Outcome B: Progress in atomic AI alignment keeps up with progress in AI capability, but progress in social AI alignment doesn’t keep up. Transformative AI is aligned with a small fraction of the population, resulting in this minority gaining absolute power and abusing it to create an extremely inegalitarian future. Wars between different factions are also a concern.
It’s unclear to me how this particular outcome relates to social alignment (or at least to the kinds of research areas in this post). Some possibilities:
Does failure to solve social alignment mean that firms and governments cannot use AI to represent their shareholders and constituents? Why might that be? (E.g. what’s a plausible approach to atomic alignment that couldn’t be used by a firm or government?)
Does AI progress occur unevenly such that some group gets much more power/profit, and then uses that power? If so, how would technical progress on alignment help address that outcome? (Why would the group with power be inclined to use whatever techniques we’re imagining?) Also, why does this happen?

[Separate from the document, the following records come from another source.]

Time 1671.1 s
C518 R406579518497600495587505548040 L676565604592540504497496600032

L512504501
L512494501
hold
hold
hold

Does AI progress somehow complicate the problem of governance or corporate governance such that those organizations can no longer represent their constituents/shareholders? What is the mechanism (or any mechanism) by which this happens? Does social alignment help by making new forms of organization possible, and if so should I just be thinking of it as a way of improving those institutions, or is it somehow distinctive?

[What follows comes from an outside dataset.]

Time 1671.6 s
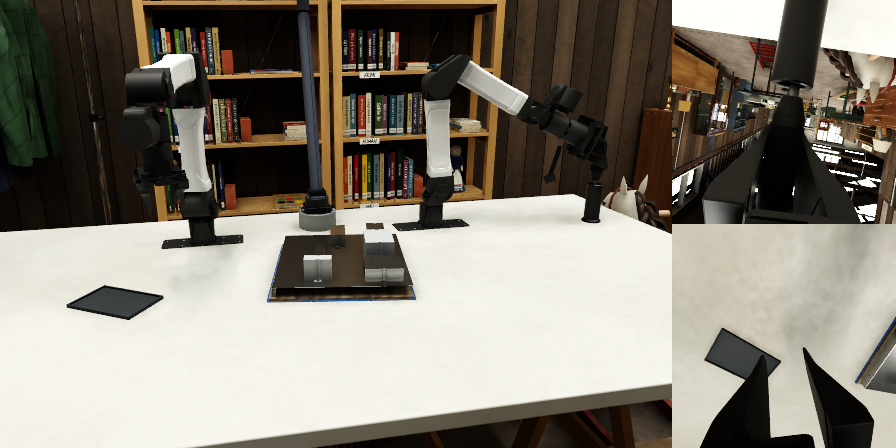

Do we already believe that the situation is gravely unequal (e.g. because governments can’t effectively represent their constituents and most people don’t have a meaningful amount of capital) and AI progress will exacerbate that situation? How does social alignment prevent that?
(This might make more sense as a question for the OP, it just seemed easier to engage with this comment since it describes a particular more concrete possibility. My sense is that the OP may be more concerned about failures in which no one gets what they want rather than outcome B per se.)
Outcome C is most naturally achieved using “direct democracy” TAI, i.e. one that collects inputs from everyone and aggregates them in a reasonable way. We can try emulating democratic AI via single user AI, but that’s hard because:
If the number of AIs is small, the AI interface becomes a single point of failure, an actor that can hijack the interface will have enormous power.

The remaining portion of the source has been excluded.